A Pennington clamp, also known as a Duval clamp, is a surgical clamp with a triangular eyelet. Used for grasping tissue, particularly during intestinal and rectal operations. Also used in some OB/GYN procedures, particularly caesarian section. Under the name 'Duval clamp' they are occasionally used much like a Foerster clamp to atraumatically grasp lung tissue. The clamp is named after David Geoffrey Pennington, an Australian surgeon who is a pioneer of microsurgeries.

==Non-medical uses==

It is commonly used in body piercing to hold the skin in place, and guide the needle through it.

== Variants ==
In addition to the shape of the gripping head, a distinction is also made between forceps with open and closed jaws. Open forceps can be removed directly after the stitch without having to shorten the intravenous cannula or piercing needle with scissors beforehand, but offer a slightly less secure hold than closed forceps.

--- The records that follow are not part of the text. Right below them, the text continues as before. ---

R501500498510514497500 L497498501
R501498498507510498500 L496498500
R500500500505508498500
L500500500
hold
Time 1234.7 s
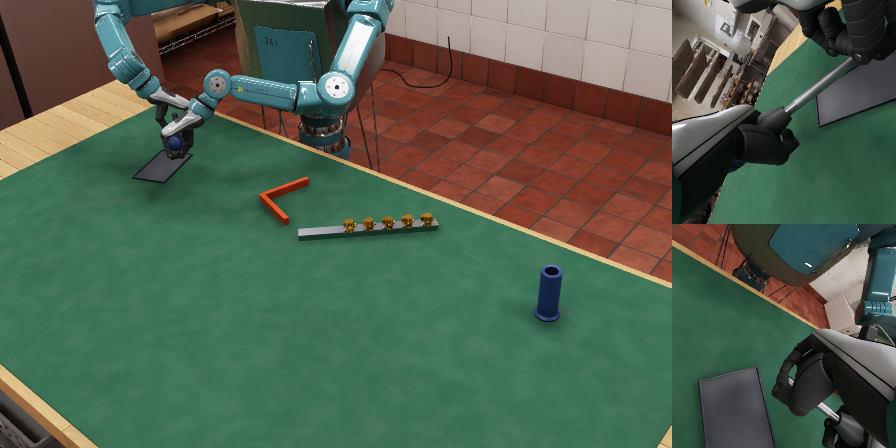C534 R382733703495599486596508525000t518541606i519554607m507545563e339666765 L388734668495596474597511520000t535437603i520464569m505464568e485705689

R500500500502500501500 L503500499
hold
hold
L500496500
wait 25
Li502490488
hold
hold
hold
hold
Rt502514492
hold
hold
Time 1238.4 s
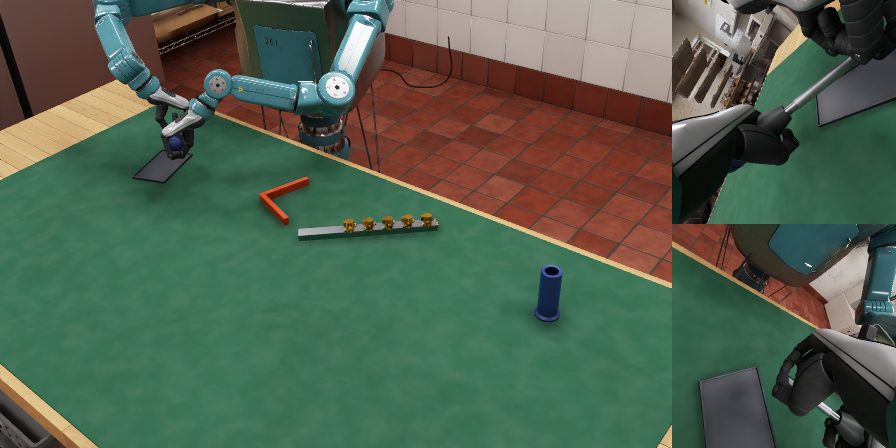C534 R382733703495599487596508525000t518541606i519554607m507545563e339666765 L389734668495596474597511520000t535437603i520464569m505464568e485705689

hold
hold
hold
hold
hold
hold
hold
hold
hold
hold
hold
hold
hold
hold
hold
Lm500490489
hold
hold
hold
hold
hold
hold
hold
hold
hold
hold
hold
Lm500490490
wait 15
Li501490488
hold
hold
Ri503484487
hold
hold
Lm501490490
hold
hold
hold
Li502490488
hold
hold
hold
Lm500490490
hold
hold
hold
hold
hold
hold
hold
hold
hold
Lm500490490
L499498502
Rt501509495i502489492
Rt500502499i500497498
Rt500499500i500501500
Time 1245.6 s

The clamps usually have small hooks on the handle side that interlock when closed and can therefore hold the clamp closed.

=== Pennington clamp ===
A Pennington clamp, also known as a Duval clamp, has a gripping head in the shape of a triangle. The end is straight. The pliers can therefore be placed flat against the body part to be pierced and are therefore particularly suitable for piercing surface piercings, but are also frequently used for gripping free-standing body parts, for example when piercing a lobe piercing, a lip frenulum piercing or various intimate piercings.